Dans la photographie de 1910, sauf la fillette du premier plan et les deux bavardes au second rang, toutes ont l'oeil fixé sur l'objectif - dans tous les sens du terme. Dans les gravures de Sloan, comme dans le tableau de Baluschek, il n'y a pas deux filles qui regardent dans la même direction : chacune à sa joie, mais ensemble - ensemble, mais chacune à sa tristesse. Comme un signe de connivence, un clin d'oeil du samedi soir au lundi matin. Qui nous délivrera des lundis matin ?

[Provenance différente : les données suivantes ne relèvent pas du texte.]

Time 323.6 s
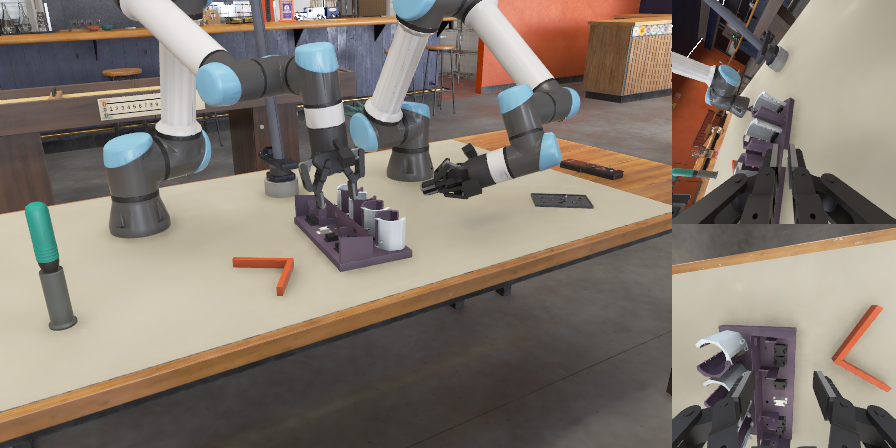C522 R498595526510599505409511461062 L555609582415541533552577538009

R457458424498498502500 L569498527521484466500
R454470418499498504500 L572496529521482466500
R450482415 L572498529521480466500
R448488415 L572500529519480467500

(1) Hopper a écrit sur Sloan et s'est inspiré directement de plusieurs de ses oeuvres, notamment gravées, dans les années 1920-1930. A côté de Sloan il faudrait évidemment parler aussi de Meryon que Hopper étudie au Metropolitan à partir de 1917, toujours pendant son détour par la gravure. Il y aurait un parallèle intéressant à faire sur l'utilisation de la lumière en décor urbain chez Meryon, Sloan et Hopper. 

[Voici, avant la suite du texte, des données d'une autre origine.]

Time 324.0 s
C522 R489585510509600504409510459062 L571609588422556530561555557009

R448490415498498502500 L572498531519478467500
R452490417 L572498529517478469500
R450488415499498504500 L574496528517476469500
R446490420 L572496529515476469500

(2) A l'époque première industrie de la ville (35.000 salariés) devant la raffinerie de sucre. Avant la machine à coudre  et la vente sur catalogue, l'industrie s'était construite en fabriquant des vêtements bon marché pour les esclaves du Sud, puis pour les armées de la Fédération.


(3) En grande partie juives, organisées par bataillons entiers dans un Union local qui n'avait au début qu'une centaine de membres. Elles étaient dirigées par une poignée de femmes, mélange de féministes de la première vague et de meneuses ouvrières yiddischophones qui avaient derrière elles l'histoire tumultueuse du Bund. Leur slogan était "tant qu'à mourir de faim, autant que ce soit rapide". Il faut rappeler que Sloan soutenait les féministes - voir son dessin The hee-hee-boys, born with a vote and a partial sense of the ridiculous qui caricature les spectateurs masculins huant un défilé de suffragistes.




Et pendant ce temps-là... 
en savoir plus sur le Triangle fire
New-York toujours : la méthode Burns sur le divan-fumoir

3 commentaires:

CW a dit…

Merci pour cette belle note !
Sloan a également soutenu les wobblies, en particulier lors de la Lawrence Strike de 1912.
http://www.dailymotion.com/video/x5kwi3_utah-phillips-bread-and-roses_music

loeildeschats a dit…

Il a aussi soutenu la grève de Paterson en 1913 - c'est lui qui a peint la manufacture sur la grande toile de fond du Madison Square Garden, pour le meeting de soutien "Paterson Pageant", et probablement aussi l'affiche
Vous connaissez probablement l'histoire de la Botto House

CW a dit…

oui, c'est vrai ! Merci pour les liens. A bientôt.